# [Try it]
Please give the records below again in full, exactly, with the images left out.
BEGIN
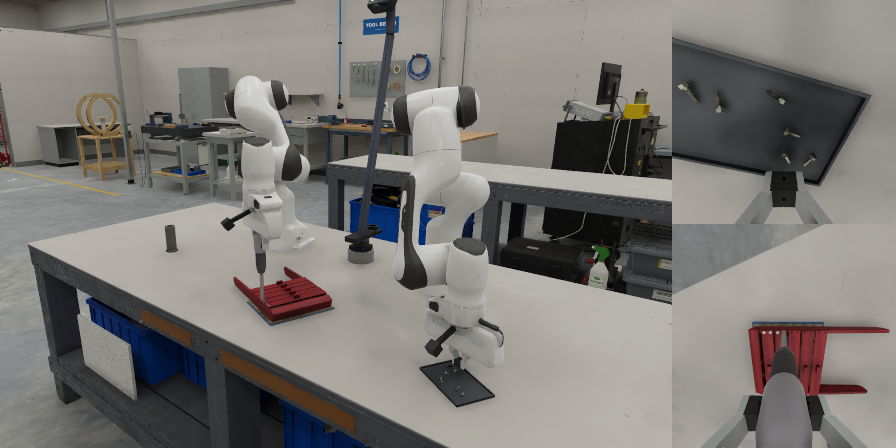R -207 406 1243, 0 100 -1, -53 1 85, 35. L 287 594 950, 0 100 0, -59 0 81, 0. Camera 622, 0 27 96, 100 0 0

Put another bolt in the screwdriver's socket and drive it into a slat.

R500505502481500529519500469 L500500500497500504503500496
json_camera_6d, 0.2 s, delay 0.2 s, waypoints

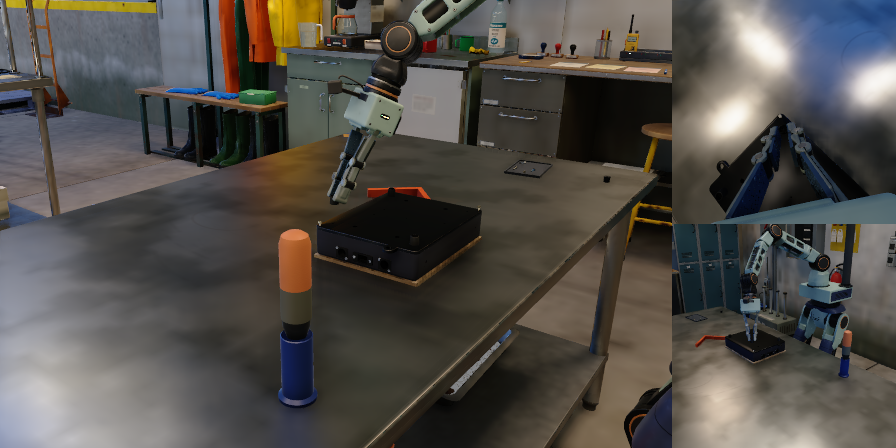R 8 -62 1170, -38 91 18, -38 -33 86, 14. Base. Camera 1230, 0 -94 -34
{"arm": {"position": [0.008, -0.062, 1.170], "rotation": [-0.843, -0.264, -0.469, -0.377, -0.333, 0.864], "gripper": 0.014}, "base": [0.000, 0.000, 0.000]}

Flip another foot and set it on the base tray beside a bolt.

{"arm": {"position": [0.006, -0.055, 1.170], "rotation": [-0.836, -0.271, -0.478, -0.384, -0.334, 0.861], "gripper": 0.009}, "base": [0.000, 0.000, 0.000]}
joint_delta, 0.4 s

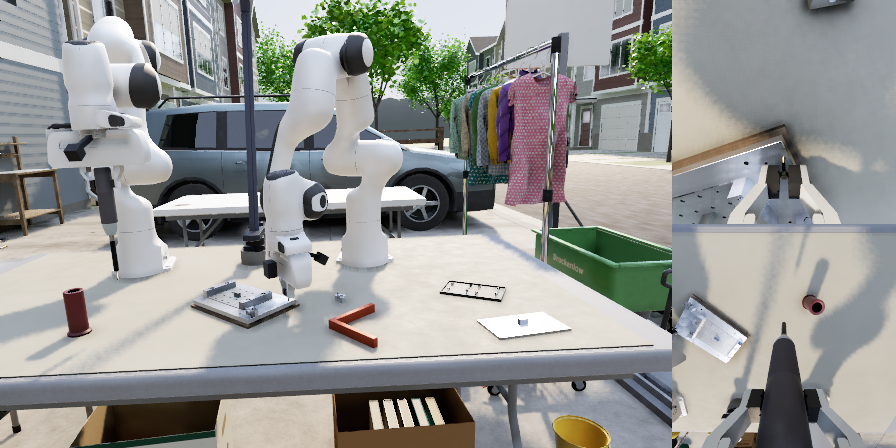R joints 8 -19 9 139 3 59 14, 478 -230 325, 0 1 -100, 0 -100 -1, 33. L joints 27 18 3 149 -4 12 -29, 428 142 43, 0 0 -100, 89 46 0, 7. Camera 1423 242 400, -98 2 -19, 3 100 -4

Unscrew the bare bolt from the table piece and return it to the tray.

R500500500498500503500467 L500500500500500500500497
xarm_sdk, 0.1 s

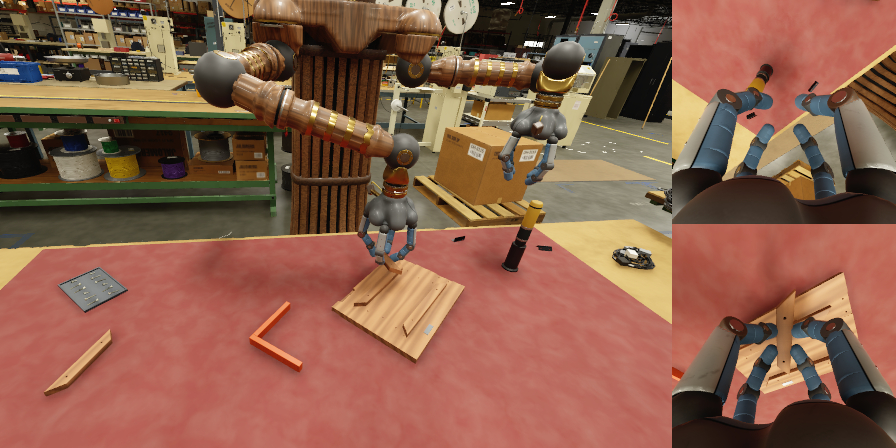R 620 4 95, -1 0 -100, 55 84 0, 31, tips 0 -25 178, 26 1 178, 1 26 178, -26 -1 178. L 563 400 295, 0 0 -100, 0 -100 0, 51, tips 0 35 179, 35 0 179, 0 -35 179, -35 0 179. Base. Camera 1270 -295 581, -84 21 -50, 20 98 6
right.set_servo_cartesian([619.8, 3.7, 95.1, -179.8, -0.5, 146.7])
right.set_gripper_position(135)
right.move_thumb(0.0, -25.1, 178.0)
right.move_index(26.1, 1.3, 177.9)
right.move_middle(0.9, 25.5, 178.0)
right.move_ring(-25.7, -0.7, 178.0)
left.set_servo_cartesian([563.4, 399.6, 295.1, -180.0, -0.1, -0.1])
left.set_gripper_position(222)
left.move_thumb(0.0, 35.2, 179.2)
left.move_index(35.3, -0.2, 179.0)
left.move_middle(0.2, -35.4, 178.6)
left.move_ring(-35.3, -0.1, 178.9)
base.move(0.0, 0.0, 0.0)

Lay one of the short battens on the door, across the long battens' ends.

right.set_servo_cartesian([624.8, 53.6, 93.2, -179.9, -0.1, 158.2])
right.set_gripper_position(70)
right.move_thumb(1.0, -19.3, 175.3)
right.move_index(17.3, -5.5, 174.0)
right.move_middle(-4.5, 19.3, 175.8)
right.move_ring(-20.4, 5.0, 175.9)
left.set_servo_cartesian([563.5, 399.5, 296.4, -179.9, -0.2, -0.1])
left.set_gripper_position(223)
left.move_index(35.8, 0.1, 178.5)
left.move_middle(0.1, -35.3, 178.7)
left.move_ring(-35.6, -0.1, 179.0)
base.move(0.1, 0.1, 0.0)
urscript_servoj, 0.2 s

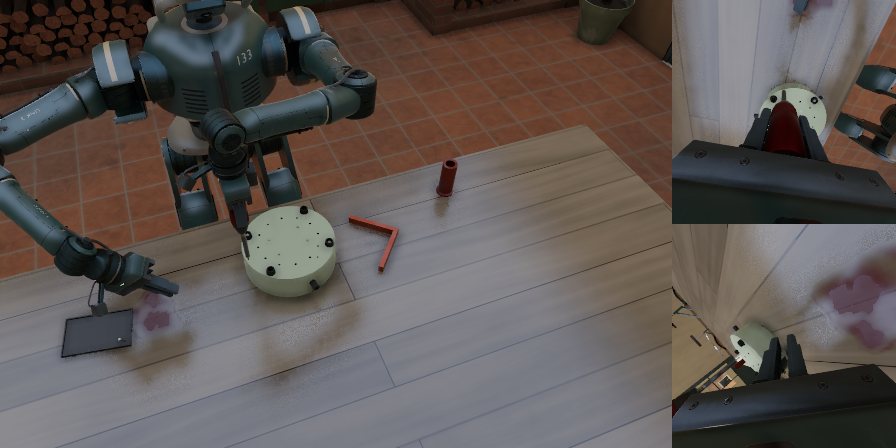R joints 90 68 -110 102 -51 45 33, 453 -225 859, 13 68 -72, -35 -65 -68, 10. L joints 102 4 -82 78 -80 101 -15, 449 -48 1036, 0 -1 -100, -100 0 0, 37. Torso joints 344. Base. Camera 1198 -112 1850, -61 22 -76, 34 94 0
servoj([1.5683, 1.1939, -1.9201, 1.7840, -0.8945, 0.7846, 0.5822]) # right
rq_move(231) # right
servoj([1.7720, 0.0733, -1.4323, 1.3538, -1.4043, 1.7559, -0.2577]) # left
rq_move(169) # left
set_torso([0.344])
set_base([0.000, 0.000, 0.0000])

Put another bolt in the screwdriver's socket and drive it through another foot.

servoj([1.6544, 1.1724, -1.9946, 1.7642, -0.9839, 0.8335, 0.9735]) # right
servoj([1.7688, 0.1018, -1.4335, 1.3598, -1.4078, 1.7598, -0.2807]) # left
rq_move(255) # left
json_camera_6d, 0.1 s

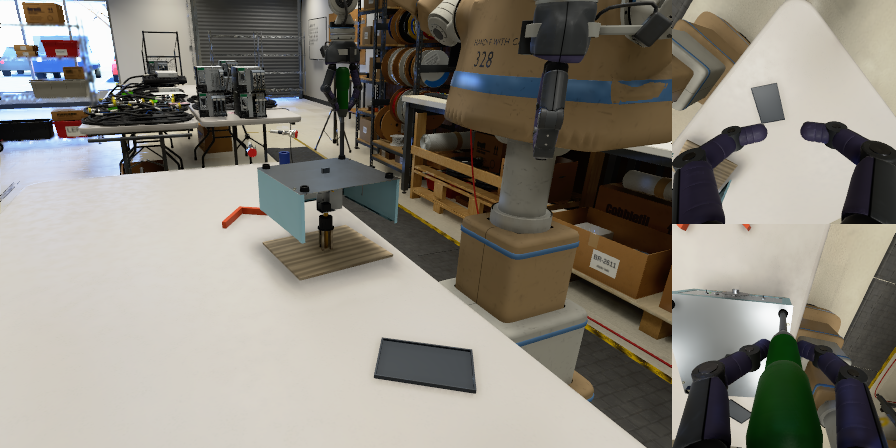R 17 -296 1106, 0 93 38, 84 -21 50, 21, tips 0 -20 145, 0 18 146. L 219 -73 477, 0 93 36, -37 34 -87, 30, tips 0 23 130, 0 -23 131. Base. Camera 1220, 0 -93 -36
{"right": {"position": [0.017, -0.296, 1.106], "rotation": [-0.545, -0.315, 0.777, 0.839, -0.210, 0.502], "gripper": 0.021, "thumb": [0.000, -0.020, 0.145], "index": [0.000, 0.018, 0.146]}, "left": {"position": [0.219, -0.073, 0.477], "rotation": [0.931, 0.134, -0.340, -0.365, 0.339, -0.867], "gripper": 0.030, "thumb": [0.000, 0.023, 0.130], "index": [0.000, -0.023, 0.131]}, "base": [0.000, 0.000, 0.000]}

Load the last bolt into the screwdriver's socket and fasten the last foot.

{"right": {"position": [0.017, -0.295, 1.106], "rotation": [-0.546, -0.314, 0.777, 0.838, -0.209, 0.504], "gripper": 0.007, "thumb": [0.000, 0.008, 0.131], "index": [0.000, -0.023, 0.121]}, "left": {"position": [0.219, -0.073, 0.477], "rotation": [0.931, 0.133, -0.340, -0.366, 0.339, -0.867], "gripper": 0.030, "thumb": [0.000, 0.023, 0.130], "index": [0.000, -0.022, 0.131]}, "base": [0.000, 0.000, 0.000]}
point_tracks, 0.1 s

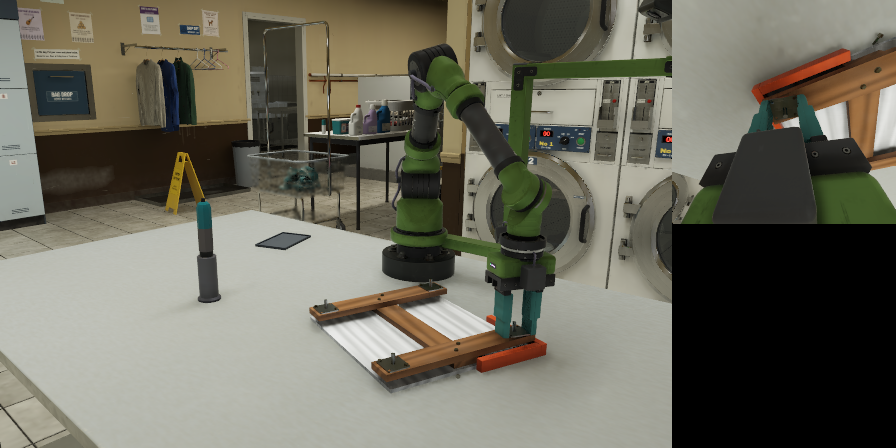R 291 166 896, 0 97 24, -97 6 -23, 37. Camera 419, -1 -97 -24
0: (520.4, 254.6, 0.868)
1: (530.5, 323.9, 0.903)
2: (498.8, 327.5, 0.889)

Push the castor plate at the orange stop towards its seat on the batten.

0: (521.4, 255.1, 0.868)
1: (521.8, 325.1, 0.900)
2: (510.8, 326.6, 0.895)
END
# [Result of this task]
R -207 406 1243, 0 100 -1, -53 1 85, 35. L 287 594 950, 0 100 0, -59 0 81, 0. Camera 622, 0 27 96, 100 0 0

Put another bolt in the screwdriver's socket and drive it into a slat.

R500505502481500529519500469 L500500500497500504503500496
json_camera_6d, 0.2 s, delay 0.2 s, waypoints

R 8 -62 1170, -38 91 18, -38 -33 86, 14. Base. Camera 1230, 0 -94 -34
{"arm": {"position": [0.008, -0.062, 1.170], "rotation": [-0.843, -0.264, -0.469, -0.377, -0.333, 0.864], "gripper": 0.014}, "base": [0.000, 0.000, 0.000]}

Flip another foot and set it on the base tray beside a bolt.

{"arm": {"position": [0.006, -0.055, 1.170], "rotation": [-0.836, -0.271, -0.478, -0.384, -0.334, 0.861], "gripper": 0.009}, "base": [0.000, 0.000, 0.000]}
joint_delta, 0.4 s

R joints 8 -19 9 139 3 59 14, 478 -230 325, 0 1 -100, 0 -100 -1, 33. L joints 27 18 3 149 -4 12 -29, 428 142 43, 0 0 -100, 89 46 0, 7. Camera 1423 242 400, -98 2 -19, 3 100 -4

Unscrew the bare bolt from the table piece and return it to the tray.

R500500500498500503500467 L500500500500500500500497
xarm_sdk, 0.1 s

R 620 4 95, -1 0 -100, 55 84 0, 31, tips 0 -25 178, 26 1 178, 1 26 178, -26 -1 178. L 563 400 295, 0 0 -100, 0 -100 0, 51, tips 0 35 179, 35 0 179, 0 -35 179, -35 0 179. Base. Camera 1270 -295 581, -84 21 -50, 20 98 6
right.set_servo_cartesian([619.8, 3.7, 95.1, -179.8, -0.5, 146.7])
right.set_gripper_position(135)
right.move_thumb(0.0, -25.1, 178.0)
right.move_index(26.1, 1.3, 177.9)
right.move_middle(0.9, 25.5, 178.0)
right.move_ring(-25.7, -0.7, 178.0)
left.set_servo_cartesian([563.4, 399.6, 295.1, -180.0, -0.1, -0.1])
left.set_gripper_position(222)
left.move_thumb(0.0, 35.2, 179.2)
left.move_index(35.3, -0.2, 179.0)
left.move_middle(0.2, -35.4, 178.6)
left.move_ring(-35.3, -0.1, 178.9)
base.move(0.0, 0.0, 0.0)

Lay one of the short battens on the door, across the long battens' ends.

right.set_servo_cartesian([624.8, 53.6, 93.2, -179.9, -0.1, 158.2])
right.set_gripper_position(70)
right.move_thumb(1.0, -19.3, 175.3)
right.move_index(17.3, -5.5, 174.0)
right.move_middle(-4.5, 19.3, 175.8)
right.move_ring(-20.4, 5.0, 175.9)
left.set_servo_cartesian([563.5, 399.5, 296.4, -179.9, -0.2, -0.1])
left.set_gripper_position(223)
left.move_index(35.8, 0.1, 178.5)
left.move_middle(0.1, -35.3, 178.7)
left.move_ring(-35.6, -0.1, 179.0)
base.move(0.1, 0.1, 0.0)
urscript_servoj, 0.2 s

R joints 90 68 -110 102 -51 45 33, 453 -225 859, 13 68 -72, -35 -65 -68, 10. L joints 102 4 -82 78 -80 101 -15, 449 -48 1036, 0 -1 -100, -100 0 0, 37. Torso joints 344. Base. Camera 1198 -112 1850, -61 22 -76, 34 94 0
servoj([1.5683, 1.1939, -1.9201, 1.7840, -0.8945, 0.7846, 0.5822]) # right
rq_move(231) # right
servoj([1.7720, 0.0733, -1.4323, 1.3538, -1.4043, 1.7559, -0.2577]) # left
rq_move(169) # left
set_torso([0.344])
set_base([0.000, 0.000, 0.0000])

Put another bolt in the screwdriver's socket and drive it through another foot.

servoj([1.6544, 1.1724, -1.9946, 1.7642, -0.9839, 0.8335, 0.9735]) # right
servoj([1.7688, 0.1018, -1.4335, 1.3598, -1.4078, 1.7598, -0.2807]) # left
rq_move(255) # left
json_camera_6d, 0.1 s

R 17 -296 1106, 0 93 38, 84 -21 50, 21, tips 0 -20 145, 0 18 146. L 219 -73 477, 0 93 36, -37 34 -87, 30, tips 0 23 130, 0 -23 131. Base. Camera 1220, 0 -93 -36
{"right": {"position": [0.017, -0.296, 1.106], "rotation": [-0.545, -0.315, 0.777, 0.839, -0.210, 0.502], "gripper": 0.021, "thumb": [0.000, -0.020, 0.145], "index": [0.000, 0.018, 0.146]}, "left": {"position": [0.219, -0.073, 0.477], "rotation": [0.931, 0.134, -0.340, -0.365, 0.339, -0.867], "gripper": 0.030, "thumb": [0.000, 0.023, 0.130], "index": [0.000, -0.023, 0.131]}, "base": [0.000, 0.000, 0.000]}

Load the last bolt into the screwdriver's socket and fasten the last foot.

{"right": {"position": [0.017, -0.295, 1.106], "rotation": [-0.546, -0.314, 0.777, 0.838, -0.209, 0.504], "gripper": 0.007, "thumb": [0.000, 0.008, 0.131], "index": [0.000, -0.023, 0.121]}, "left": {"position": [0.219, -0.073, 0.477], "rotation": [0.931, 0.133, -0.340, -0.366, 0.339, -0.867], "gripper": 0.030, "thumb": [0.000, 0.023, 0.130], "index": [0.000, -0.022, 0.131]}, "base": [0.000, 0.000, 0.000]}
point_tracks, 0.1 s

R 291 166 896, 0 97 24, -97 6 -23, 37. Camera 419, -1 -97 -24
0: (520.4, 254.6, 0.868)
1: (530.5, 323.9, 0.903)
2: (498.8, 327.5, 0.889)

Push the castor plate at the orange stop towards its seat on the batten.

0: (521.4, 255.1, 0.868)
1: (521.8, 325.1, 0.900)
2: (510.8, 326.6, 0.895)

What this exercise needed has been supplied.